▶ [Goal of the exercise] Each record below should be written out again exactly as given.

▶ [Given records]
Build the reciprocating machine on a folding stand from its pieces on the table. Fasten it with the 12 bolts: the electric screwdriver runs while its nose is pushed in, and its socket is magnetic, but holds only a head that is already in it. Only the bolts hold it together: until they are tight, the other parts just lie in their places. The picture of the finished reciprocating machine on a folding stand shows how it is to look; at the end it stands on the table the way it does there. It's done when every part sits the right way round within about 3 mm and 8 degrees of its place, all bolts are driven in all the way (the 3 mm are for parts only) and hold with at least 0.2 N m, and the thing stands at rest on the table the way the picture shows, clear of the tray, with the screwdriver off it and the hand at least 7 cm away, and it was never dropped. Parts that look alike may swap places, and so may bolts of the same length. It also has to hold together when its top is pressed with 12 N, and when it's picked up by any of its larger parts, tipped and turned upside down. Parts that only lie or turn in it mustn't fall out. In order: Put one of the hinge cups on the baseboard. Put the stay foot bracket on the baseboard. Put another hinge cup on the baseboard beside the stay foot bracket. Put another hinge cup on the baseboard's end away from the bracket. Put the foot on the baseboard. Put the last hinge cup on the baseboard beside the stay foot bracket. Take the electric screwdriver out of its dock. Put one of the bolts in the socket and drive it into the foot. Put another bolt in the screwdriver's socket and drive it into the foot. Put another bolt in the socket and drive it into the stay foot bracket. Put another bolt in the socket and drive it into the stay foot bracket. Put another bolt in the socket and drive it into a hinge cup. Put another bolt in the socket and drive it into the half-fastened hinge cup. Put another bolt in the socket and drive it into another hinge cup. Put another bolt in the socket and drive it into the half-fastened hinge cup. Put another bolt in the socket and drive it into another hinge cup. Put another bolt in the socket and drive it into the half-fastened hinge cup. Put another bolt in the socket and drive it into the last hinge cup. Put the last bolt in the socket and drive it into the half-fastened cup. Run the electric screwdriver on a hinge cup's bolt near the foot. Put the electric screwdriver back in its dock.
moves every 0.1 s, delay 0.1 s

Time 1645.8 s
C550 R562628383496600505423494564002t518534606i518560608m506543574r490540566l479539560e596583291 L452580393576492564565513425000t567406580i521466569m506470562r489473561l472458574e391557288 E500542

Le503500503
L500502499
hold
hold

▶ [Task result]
Build the reciprocating machine on a folding stand from its pieces on the table. Fasten it with the 12 bolts: the electric screwdriver runs while its nose is pushed in, and its socket is magnetic, but holds only a head that is already in it. Only the bolts hold it together: until they are tight, the other parts just lie in their places. The picture of the finished reciprocating machine on a folding stand shows how it is to look; at the end it stands on the table the way it does there. It's done when every part sits the right way round within about 3 mm and 8 degrees of its place, all bolts are driven in all the way (the 3 mm are for parts only) and hold with at least 0.2 N m, and the thing stands at rest on the table the way the picture shows, clear of the tray, with the screwdriver off it and the hand at least 7 cm away, and it was never dropped. Parts that look alike may swap places, and so may bolts of the same length. It also has to hold together when its top is pressed with 12 N, and when it's picked up by any of its larger parts, tipped and turned upside down. Parts that only lie or turn in it mustn't fall out. In order: Put one of the hinge cups on the baseboard. Put the stay foot bracket on the baseboard. Put another hinge cup on the baseboard beside the stay foot bracket. Put another hinge cup on the baseboard's end away from the bracket. Put the foot on the baseboard. Put the last hinge cup on the baseboard beside the stay foot bracket. Take the electric screwdriver out of its dock. Put one of the bolts in the socket and drive it into the foot. Put another bolt in the screwdriver's socket and drive it into the foot. Put another bolt in the socket and drive it into the stay foot bracket. Put another bolt in the socket and drive it into the stay foot bracket. Put another bolt in the socket and drive it into a hinge cup. Put another bolt in the socket and drive it into the half-fastened hinge cup. Put another bolt in the socket and drive it into another hinge cup. Put another bolt in the socket and drive it into the half-fastened hinge cup. Put another bolt in the socket and drive it into another hinge cup. Put another bolt in the socket and drive it into the half-fastened hinge cup. Put another bolt in the socket and drive it into the last hinge cup. Put the last bolt in the socket and drive it into the half-fastened cup. Run the electric screwdriver on a hinge cup's bolt near the foot. Put the electric screwdriver back in its dock.
moves every 0.1 s, delay 0.1 s

Time 1645.8 s
C550 R562628383496600505423494564002t518534606i518560608m506543574r490540566l479539560e596583291 L452580393576492564565513425000t567406580i521466569m506470562r489473561l472458574e391557288 E500542

Le503500503
L500502499
hold
hold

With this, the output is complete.